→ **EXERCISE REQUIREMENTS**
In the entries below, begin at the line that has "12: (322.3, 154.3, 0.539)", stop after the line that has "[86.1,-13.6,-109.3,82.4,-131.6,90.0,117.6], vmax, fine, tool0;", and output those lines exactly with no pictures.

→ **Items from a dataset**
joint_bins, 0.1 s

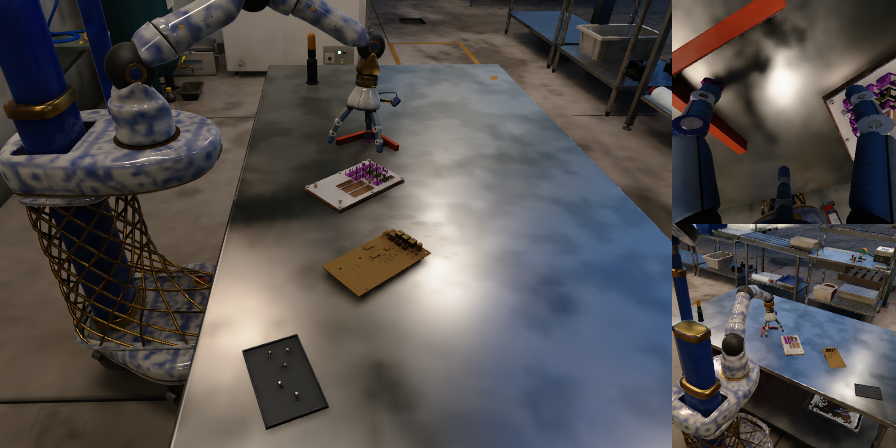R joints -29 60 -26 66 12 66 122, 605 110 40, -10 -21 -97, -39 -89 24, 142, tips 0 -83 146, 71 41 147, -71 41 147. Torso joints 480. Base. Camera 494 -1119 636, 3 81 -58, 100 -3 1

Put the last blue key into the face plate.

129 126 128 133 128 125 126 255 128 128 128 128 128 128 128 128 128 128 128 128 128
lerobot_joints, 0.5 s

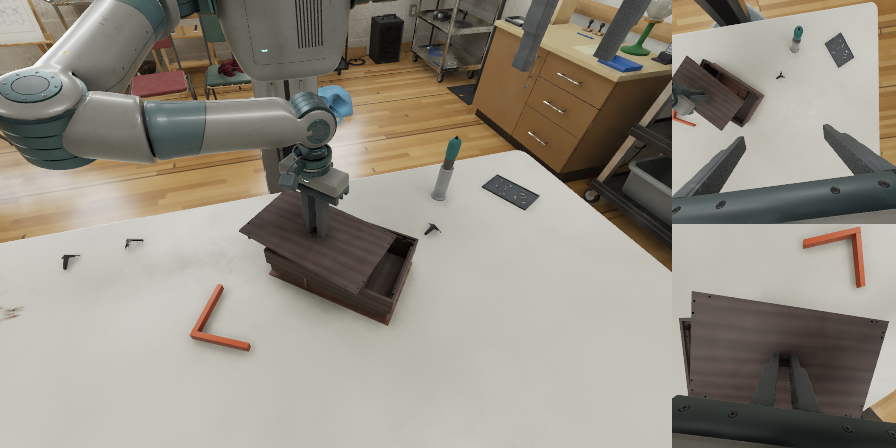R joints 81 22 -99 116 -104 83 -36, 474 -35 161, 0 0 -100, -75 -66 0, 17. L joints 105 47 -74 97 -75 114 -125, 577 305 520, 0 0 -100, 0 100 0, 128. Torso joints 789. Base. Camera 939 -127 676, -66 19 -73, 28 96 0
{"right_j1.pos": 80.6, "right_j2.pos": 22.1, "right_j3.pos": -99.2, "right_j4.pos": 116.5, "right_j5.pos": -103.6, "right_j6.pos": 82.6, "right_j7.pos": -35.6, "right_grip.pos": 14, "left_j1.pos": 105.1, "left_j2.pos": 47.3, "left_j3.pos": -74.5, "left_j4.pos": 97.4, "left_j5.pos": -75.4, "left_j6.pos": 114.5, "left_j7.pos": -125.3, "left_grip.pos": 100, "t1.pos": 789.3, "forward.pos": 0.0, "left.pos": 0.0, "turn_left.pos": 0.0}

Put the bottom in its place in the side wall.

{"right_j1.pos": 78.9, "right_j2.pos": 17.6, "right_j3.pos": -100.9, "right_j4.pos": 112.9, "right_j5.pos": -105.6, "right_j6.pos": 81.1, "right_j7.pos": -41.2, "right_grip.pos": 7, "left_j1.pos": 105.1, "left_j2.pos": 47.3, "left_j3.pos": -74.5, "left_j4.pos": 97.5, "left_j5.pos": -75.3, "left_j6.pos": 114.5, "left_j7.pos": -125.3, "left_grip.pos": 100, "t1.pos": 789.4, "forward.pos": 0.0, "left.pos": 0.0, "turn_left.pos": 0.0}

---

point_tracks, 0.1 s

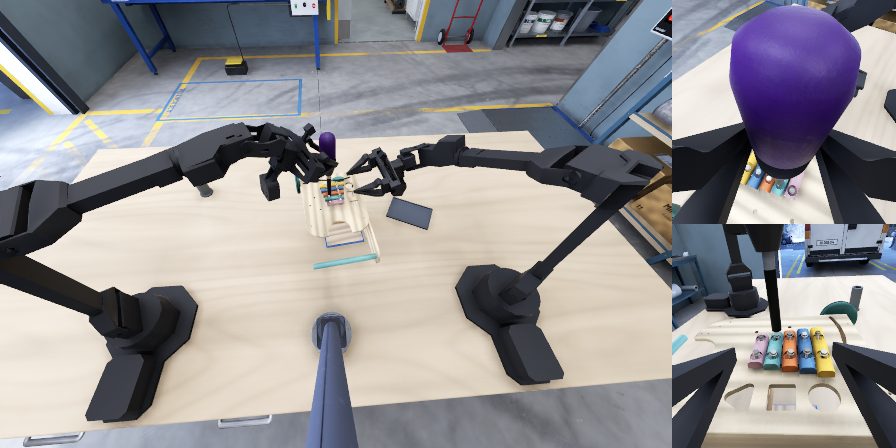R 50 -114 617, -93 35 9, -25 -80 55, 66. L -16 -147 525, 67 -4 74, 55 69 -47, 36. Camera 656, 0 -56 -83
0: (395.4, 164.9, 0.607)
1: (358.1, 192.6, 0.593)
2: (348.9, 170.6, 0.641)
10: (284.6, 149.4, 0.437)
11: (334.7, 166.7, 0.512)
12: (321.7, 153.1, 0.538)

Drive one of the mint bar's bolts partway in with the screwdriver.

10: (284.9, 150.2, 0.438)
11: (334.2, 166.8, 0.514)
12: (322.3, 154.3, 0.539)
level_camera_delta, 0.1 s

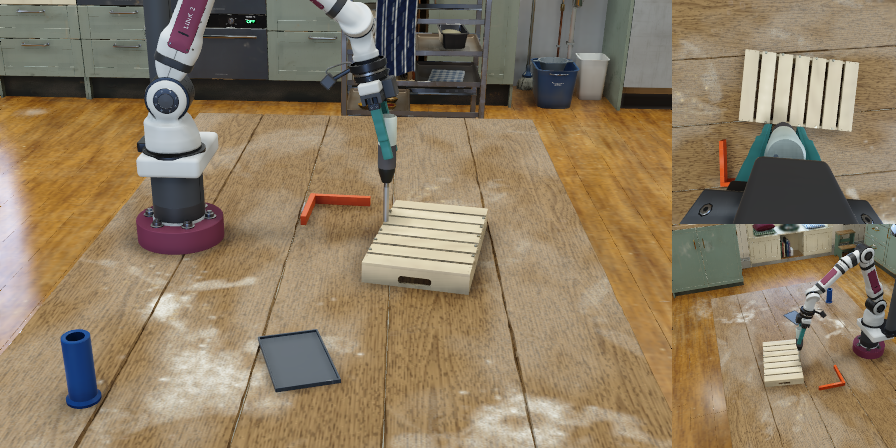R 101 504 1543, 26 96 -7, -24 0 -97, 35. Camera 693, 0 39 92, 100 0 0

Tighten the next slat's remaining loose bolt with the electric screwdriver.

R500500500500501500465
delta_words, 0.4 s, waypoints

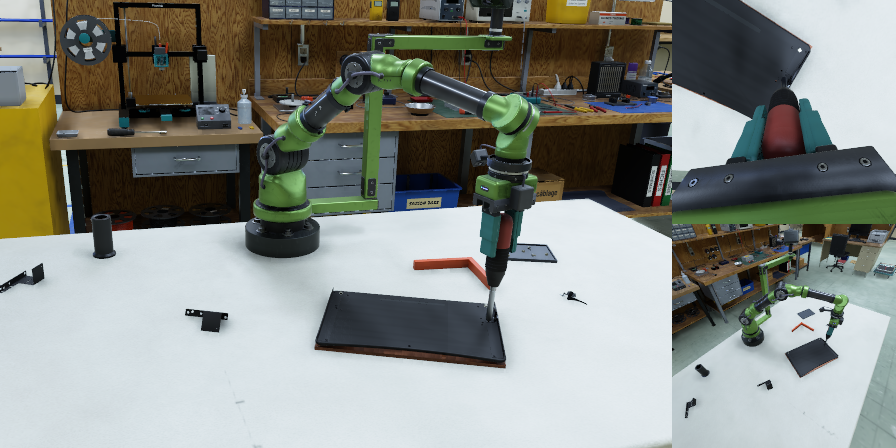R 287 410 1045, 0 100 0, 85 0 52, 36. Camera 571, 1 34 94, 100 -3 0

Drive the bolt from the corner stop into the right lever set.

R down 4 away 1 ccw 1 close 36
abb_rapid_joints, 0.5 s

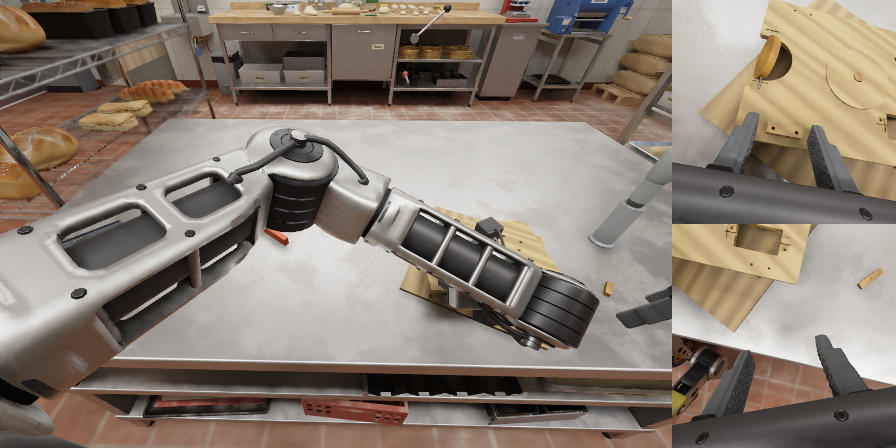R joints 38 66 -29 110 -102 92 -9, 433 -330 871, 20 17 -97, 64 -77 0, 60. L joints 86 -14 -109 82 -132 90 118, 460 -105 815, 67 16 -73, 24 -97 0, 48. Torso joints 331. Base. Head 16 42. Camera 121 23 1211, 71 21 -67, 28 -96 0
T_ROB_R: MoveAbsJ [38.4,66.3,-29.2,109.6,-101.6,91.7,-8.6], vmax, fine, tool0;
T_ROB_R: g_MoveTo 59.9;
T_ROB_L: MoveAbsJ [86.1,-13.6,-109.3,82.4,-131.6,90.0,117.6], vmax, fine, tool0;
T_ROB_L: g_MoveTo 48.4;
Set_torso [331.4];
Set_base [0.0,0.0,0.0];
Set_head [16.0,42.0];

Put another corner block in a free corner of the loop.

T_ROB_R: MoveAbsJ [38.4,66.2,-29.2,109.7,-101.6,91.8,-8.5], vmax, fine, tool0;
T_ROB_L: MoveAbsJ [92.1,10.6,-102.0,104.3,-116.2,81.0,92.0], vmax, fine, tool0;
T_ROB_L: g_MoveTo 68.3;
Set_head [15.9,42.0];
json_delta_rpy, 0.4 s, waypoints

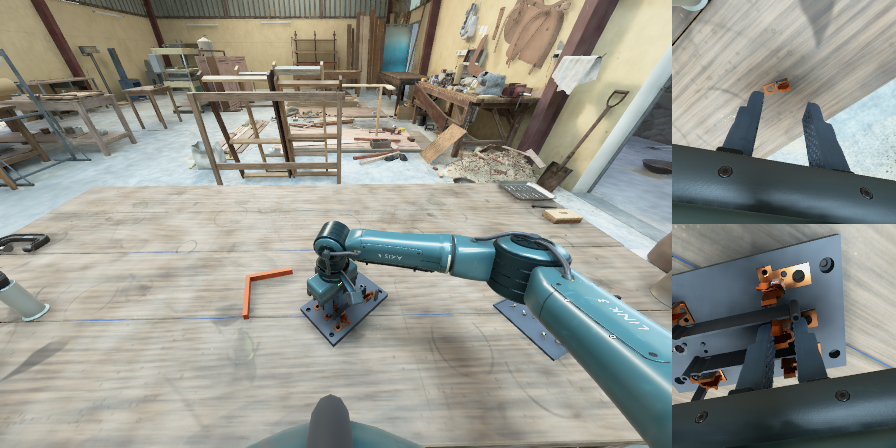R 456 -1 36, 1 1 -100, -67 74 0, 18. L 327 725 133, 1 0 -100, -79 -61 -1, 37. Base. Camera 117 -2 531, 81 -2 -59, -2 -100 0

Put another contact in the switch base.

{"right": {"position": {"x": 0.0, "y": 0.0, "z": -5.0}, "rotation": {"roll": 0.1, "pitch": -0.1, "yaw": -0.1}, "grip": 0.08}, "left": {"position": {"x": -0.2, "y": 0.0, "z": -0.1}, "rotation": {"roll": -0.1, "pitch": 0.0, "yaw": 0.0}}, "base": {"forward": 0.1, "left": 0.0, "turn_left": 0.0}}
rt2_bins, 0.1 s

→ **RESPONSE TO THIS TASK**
12: (322.3, 154.3, 0.539)
level_camera_delta, 0.1 s

R 101 504 1543, 26 96 -7, -24 0 -97, 35. Camera 693, 0 39 92, 100 0 0

Tighten the next slat's remaining loose bolt with the electric screwdriver.

R500500500500501500465
delta_words, 0.4 s, waypoints

R 287 410 1045, 0 100 0, 85 0 52, 36. Camera 571, 1 34 94, 100 -3 0

Drive the bolt from the corner stop into the right lever set.

R down 4 away 1 ccw 1 close 36
abb_rapid_joints, 0.5 s

R joints 38 66 -29 110 -102 92 -9, 433 -330 871, 20 17 -97, 64 -77 0, 60. L joints 86 -14 -109 82 -132 90 118, 460 -105 815, 67 16 -73, 24 -97 0, 48. Torso joints 331. Base. Head 16 42. Camera 121 23 1211, 71 21 -67, 28 -96 0
T_ROB_R: MoveAbsJ [38.4,66.3,-29.2,109.6,-101.6,91.7,-8.6], vmax, fine, tool0;
T_ROB_R: g_MoveTo 59.9;
T_ROB_L: MoveAbsJ [86.1,-13.6,-109.3,82.4,-131.6,90.0,117.6], vmax, fine, tool0;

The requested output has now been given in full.